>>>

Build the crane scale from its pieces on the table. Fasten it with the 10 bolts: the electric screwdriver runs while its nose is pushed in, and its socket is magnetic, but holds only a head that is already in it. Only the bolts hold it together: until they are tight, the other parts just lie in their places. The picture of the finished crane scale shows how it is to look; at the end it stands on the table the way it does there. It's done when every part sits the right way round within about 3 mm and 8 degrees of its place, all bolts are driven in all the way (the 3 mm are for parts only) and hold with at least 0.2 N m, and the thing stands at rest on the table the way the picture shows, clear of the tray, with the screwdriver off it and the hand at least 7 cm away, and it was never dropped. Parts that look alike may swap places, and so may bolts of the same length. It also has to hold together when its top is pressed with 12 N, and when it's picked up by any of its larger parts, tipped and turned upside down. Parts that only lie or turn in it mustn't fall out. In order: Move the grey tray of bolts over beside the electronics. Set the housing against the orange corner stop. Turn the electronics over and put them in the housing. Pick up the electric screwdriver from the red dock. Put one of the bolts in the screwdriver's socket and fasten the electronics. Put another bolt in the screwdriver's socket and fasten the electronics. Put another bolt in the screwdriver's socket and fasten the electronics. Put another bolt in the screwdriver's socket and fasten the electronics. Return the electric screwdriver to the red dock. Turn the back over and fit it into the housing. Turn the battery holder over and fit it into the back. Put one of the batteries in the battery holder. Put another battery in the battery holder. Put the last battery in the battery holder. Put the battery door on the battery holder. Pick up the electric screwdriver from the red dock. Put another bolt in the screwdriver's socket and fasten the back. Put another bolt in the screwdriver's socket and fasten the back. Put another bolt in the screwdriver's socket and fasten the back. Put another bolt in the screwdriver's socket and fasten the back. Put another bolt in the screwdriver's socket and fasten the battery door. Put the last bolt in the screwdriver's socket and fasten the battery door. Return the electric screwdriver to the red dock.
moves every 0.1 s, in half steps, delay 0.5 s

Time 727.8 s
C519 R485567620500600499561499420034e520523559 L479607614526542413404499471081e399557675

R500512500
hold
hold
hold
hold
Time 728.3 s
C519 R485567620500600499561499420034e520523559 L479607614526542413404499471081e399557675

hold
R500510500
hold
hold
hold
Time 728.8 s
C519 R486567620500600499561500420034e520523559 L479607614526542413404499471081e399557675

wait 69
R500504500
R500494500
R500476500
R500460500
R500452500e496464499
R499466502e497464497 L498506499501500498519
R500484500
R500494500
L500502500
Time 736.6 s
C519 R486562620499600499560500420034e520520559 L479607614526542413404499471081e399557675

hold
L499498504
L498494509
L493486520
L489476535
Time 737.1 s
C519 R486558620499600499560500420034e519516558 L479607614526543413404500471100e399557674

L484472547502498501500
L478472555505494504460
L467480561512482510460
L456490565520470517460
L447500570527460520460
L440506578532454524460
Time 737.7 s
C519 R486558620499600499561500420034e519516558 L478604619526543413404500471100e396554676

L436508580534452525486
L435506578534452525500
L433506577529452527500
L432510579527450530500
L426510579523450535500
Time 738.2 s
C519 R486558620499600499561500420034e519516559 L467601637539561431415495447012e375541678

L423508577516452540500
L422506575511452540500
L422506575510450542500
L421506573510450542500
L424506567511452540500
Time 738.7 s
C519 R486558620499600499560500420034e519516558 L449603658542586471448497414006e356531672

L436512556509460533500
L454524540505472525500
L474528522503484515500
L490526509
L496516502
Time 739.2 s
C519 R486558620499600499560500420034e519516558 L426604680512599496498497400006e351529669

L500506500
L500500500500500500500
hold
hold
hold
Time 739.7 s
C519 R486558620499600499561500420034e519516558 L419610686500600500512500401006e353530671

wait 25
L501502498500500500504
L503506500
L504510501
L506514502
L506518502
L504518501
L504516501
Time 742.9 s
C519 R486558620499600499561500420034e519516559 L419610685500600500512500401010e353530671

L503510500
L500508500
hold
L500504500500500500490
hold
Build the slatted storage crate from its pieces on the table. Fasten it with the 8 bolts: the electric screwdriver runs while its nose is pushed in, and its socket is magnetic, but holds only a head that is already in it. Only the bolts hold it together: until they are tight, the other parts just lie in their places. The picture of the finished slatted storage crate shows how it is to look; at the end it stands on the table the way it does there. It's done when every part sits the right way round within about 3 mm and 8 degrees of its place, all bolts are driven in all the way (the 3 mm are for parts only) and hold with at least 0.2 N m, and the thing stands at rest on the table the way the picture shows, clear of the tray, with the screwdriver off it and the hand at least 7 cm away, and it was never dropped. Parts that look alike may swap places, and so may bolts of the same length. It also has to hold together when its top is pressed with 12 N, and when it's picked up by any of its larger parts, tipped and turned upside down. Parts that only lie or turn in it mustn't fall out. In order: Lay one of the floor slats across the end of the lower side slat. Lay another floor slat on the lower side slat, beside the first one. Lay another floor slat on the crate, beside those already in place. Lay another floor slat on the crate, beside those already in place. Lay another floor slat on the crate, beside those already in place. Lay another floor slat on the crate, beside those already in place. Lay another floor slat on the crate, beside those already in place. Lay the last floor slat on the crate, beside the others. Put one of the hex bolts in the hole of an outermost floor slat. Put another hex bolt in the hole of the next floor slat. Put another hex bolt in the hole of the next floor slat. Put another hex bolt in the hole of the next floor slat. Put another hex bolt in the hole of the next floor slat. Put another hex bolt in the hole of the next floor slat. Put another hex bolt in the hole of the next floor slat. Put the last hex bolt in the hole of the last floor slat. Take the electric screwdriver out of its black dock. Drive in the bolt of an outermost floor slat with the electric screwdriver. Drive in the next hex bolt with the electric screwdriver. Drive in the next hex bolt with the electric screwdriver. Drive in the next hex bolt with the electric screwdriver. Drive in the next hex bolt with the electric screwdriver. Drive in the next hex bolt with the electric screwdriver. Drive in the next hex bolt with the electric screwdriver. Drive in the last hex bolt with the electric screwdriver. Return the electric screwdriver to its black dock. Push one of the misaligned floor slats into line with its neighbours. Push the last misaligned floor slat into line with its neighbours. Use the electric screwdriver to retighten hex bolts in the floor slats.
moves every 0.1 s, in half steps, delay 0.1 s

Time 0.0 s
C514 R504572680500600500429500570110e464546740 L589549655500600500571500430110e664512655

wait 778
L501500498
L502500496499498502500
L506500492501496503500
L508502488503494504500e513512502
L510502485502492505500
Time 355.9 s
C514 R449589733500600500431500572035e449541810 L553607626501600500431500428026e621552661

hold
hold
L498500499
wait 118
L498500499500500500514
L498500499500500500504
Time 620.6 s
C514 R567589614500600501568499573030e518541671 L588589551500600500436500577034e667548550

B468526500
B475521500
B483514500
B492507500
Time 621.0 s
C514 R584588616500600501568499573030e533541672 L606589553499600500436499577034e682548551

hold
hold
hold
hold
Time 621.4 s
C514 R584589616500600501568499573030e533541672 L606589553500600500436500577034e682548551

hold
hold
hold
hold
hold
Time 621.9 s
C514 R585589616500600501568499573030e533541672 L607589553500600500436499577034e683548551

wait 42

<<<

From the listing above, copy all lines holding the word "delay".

moves every 0.1 s, in half steps, delay 0.5 s
moves every 0.1 s, in half steps, delay 0.1 s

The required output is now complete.